Thanks to Apollo, Hector is refreshed. He rejoins the ranks, and when the Greeks see him, their hearts collectively sink. This is bad news for them. The Greek Thoas tries to rouse his troops, calling for the best fighters to hold their ground and defend their ships while the rest of the Greeks fall back. The elite Greek fighters respond, falling into line and holding fast in front of their ships.
But they face a daunting onrush of angry Trojans. The gods - for the moment - are against the Greeks, and the presence of the immortal Apollo gives the Trojans the advantage. Although the Greeks admirably stand up to the charge, they are no match for the Trojans and their helpful god. The Trojans keep advancing, and Apollo tears into the Greek ramparts with the ease of a child kicking down sand castles. Most of the Greeks are fleeing in panic by now.

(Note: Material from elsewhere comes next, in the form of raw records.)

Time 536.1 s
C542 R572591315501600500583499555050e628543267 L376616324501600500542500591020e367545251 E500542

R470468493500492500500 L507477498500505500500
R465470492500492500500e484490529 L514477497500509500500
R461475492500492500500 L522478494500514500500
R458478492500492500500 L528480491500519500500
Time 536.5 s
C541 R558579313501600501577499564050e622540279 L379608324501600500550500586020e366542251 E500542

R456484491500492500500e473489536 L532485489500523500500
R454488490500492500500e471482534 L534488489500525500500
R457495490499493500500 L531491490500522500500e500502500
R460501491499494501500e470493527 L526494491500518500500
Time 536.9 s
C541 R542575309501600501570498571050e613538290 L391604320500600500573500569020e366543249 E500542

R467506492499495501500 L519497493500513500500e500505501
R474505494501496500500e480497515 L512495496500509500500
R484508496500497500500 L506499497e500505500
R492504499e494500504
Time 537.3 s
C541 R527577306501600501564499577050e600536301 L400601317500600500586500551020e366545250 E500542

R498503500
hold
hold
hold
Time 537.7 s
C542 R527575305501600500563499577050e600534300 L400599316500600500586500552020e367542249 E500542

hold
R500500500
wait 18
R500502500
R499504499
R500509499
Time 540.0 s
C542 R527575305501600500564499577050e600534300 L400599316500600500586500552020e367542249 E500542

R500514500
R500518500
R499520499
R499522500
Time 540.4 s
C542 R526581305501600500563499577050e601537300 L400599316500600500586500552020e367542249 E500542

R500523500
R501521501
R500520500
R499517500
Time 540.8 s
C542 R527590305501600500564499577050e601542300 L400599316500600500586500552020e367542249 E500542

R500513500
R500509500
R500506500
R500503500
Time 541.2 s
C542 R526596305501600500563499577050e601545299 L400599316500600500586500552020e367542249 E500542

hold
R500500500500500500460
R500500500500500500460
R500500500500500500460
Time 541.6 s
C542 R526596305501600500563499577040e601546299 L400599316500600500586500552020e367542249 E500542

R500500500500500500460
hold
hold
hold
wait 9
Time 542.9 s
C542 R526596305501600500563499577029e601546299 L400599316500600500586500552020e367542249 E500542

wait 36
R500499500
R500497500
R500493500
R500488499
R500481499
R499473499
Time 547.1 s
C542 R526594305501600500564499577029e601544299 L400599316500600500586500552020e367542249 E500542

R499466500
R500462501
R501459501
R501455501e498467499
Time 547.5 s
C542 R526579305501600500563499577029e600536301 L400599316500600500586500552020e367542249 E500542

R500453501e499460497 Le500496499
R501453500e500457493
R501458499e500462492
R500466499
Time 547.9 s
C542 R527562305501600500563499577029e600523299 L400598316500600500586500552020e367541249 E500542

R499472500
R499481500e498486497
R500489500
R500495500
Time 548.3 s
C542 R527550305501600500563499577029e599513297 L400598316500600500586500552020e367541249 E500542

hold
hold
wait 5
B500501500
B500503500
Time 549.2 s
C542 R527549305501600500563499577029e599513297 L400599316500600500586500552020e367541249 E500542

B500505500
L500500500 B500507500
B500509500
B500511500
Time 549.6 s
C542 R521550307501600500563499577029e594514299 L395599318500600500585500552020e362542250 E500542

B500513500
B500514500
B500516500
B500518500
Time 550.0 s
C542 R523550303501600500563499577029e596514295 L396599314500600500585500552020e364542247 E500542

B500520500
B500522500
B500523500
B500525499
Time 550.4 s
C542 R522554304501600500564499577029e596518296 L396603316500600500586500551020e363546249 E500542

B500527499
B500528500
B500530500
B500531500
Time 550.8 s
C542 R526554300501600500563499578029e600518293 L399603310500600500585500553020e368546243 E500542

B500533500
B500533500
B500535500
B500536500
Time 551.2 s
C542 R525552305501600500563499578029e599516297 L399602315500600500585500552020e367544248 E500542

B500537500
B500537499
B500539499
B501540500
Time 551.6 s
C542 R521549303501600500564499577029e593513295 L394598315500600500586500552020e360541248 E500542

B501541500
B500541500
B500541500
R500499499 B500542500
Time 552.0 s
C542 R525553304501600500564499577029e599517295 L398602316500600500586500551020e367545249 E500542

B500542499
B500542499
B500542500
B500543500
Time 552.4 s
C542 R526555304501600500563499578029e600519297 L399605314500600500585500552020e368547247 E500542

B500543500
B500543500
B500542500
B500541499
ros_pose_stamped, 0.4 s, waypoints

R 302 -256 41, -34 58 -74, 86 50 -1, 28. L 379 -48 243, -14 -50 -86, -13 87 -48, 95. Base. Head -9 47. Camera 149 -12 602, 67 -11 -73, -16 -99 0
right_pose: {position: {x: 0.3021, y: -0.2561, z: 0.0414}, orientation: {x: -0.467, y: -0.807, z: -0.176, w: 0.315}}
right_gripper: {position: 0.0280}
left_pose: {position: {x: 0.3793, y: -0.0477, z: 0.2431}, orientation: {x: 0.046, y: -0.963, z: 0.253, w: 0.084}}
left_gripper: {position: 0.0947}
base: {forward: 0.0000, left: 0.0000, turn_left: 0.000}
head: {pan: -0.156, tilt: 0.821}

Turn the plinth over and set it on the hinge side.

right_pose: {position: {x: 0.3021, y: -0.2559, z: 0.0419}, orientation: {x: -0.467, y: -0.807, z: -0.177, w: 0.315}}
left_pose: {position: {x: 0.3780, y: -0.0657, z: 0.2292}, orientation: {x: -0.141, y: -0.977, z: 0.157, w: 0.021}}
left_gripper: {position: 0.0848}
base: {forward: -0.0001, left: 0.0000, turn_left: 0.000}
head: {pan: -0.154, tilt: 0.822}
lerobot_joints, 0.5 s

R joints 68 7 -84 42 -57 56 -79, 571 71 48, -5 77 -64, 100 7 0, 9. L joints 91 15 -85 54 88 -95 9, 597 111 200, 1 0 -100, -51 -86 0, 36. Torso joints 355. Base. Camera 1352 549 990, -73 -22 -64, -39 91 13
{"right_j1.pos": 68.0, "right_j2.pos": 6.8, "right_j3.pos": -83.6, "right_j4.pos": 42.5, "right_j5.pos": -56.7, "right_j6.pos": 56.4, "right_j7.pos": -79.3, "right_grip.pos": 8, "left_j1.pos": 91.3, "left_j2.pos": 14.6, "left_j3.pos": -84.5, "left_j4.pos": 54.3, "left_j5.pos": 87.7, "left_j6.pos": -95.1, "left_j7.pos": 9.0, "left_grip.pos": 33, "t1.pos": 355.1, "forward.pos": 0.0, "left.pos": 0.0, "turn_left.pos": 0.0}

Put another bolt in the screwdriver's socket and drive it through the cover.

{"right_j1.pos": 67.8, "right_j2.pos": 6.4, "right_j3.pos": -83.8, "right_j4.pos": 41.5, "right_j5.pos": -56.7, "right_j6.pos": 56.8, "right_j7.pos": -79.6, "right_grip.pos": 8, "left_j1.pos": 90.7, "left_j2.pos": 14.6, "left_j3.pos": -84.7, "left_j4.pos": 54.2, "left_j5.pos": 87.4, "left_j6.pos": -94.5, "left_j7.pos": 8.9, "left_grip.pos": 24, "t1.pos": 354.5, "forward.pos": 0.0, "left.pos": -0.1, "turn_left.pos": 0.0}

Although everything is going the Trojans' way, we must never forget that the ultimate plan is for the Greek side to prevail. We get some indication of this toward the end of Book 15. The pounding the Greeks are getting spurs Patroclus to run to Achilles side. This foreshadows Achilles' eventual return to combat. But for now, the gods are still helping the Trojans - in fact, Zeus himself intervenes to break the bowstring of the Greek Teucer, who comes very close to killing Hector.
As the battle rages on, Hector feels strong and confident in the support of the gods. Zeus will only go so far before he turns on the Trojans, but for the moment he's giving Hector his full share of glory. Hector's days may be numbered, but he's going out a hero. Book 15 ends with Hector pressing forward, intending to set fire to the ships, with the Greeks still valiantly trying to hold on and defend.
Book 15 of The Iliad involves Zeus' intervention to restore power to the Trojans. Zeus has Iris convince Poseidon to stop helping the Greeks. He then commands Apollo to help out the Trojans, specifically Hector, who is nearly beaten. With Apollo's help, Hector regains his strength and confidence and the Trojans mount an awesome attack on the Greek ships. Hector is at his most fully heroic, and Zeus is on his side, but the favor of the gods will soon run out. Zeus himself admits that he is only helping the Trojans so that Achilles will look even better when he finally rejoins the fighting. Hector, in the meantime, will make hay while the sun shines, and Book 15 ends with him about to set fire to the Greek ships.